Шлепали весла по водной глади, громко жаловались на жизнь бараны в своем закутке, свирепо порыкивали боевые псы, а мимо по обе стороны реки тянулись красивейшие пейзажи — заливные луга, рощи деревьев с пышно-зелеными купами, и редкие хуторки из двух-трех домов, с низкими соломенными крышами.
«Природа прекрасна во все века: деяния человеческие ужасны». Эту философскую фразу я прочитал когда-то давно в старинном медицинском труде. Тогда я не особо задумался об этом, а сейчас пришло время вспомнить…
Любава сделала свой отвар и пыталась влить его с глиняной плошки в рот несчастному Всеславу. Мальчик готов был пить, он еще надеялся выжить, хотя у меня на этот счет были самые мрачные предчувствия.
— Далеко ли до Киева? — спросил я у сидевшего рядом Вяргиса, и даже сам улыбнулся, подумав, как нелепо светски звучит этот вопрос. Таким тоном спрашивают у соседа по пульману ТЖВ, далеко ли до Брюсселя…
Но воин не ощутил юмора ситуации. Он дернул себя за длинные, наполовину седые усы и ответил:
— Два дня плыть. Или три, как погода будет. Но дело того стоит. Ты бывал в Киеве, знахарь?

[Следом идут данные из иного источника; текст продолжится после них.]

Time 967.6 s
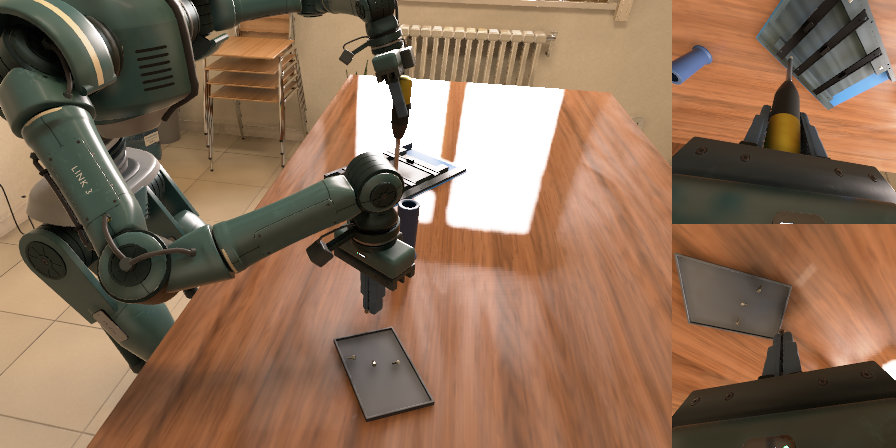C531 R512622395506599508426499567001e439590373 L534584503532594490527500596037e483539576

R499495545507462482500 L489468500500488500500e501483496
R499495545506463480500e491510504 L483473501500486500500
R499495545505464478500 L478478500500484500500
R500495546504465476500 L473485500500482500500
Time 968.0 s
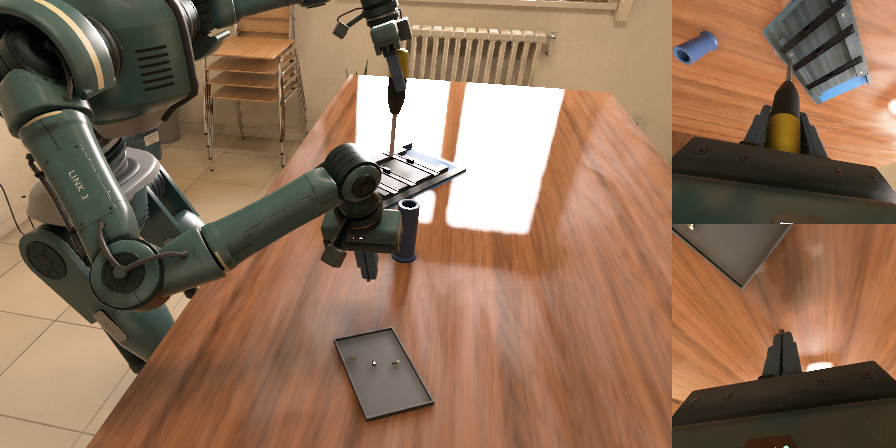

Решив не сообщать о том, как однажды промаялся в аэропорту Борисполь во время вынужденной посадки, я отрицательно покачал головой.
— Киев — очень богатый город, — сообщил Вяргис. — Я бывал там два раза. Там много золота и серебра. Очень много, всем хватит. А если конунг разрешит всех жителей продать хазарам, то мы получим золота еще больше.
Говорил он это совершенно серьезно, и оставалось лишь поразиться прямоте и цельности натуры этих людей.
— Но я слышал, что Вольдемар сам собирается стать князем Киева, — сказал я. — Это так? Но тогда вряд ли он разрешит продать в рабство всех жителей. Над кем же он будет князем?
Вяргис на секунду задумался, даже наморщив лоб, отчего глубокая складка пролегла на нем. Явно мышление не было для него привычным занятием.
— Жители откуда-то потом появляются сами, — наконец сказал он, решив для себя вопрос. — Наверное, придут из других городов или из деревень вокруг. Киев ведь стольный город великого князя. Все хотят жить в таком богатом городе.
— Но город уже не будет богатым после того, как вы заберете из него все золото и уведете в рабство всех жителей, — заметил я. — Вряд ли Вольдемару захочется остаться князем над пустым и нищим городом.
Эта мысль показалась Вяргису неожиданной, и он хмуро глянул на меня исподлобья. Я решил прекратить опасный разговор и не злить старого воина понапрасну.
Любава напоила-таки мальчика своим отваром и теперь, вполне удовлетворенная, села рядом со мной, доверчиво положив голову мне на колени. Иногда я удивлялся ее откровенности…
— Кто это? — спросил я, указывая на деревянную колоду с изображениями на носу нашего струга.
Вяргис с Любавой невольно переглянулись. Я задал, видимо, совершенно дикий вопрос.
Наверное, так же посмотрели бы друг на друга два москвича, если кто-нибудь вдруг спросил бы у них, что такое Кремль или Красная площадь.
— Это богини, — неуверенно ответил Вяргис, не веря, что я действительно могу этого не знать. — Если их хорошо ублажить, они помогают нам повсюду. Поэтому мы всегда возим их с собой.
— А почему их три? — поинтересовался я, все еще не в силах привыкнуть к языческому ходу мышления.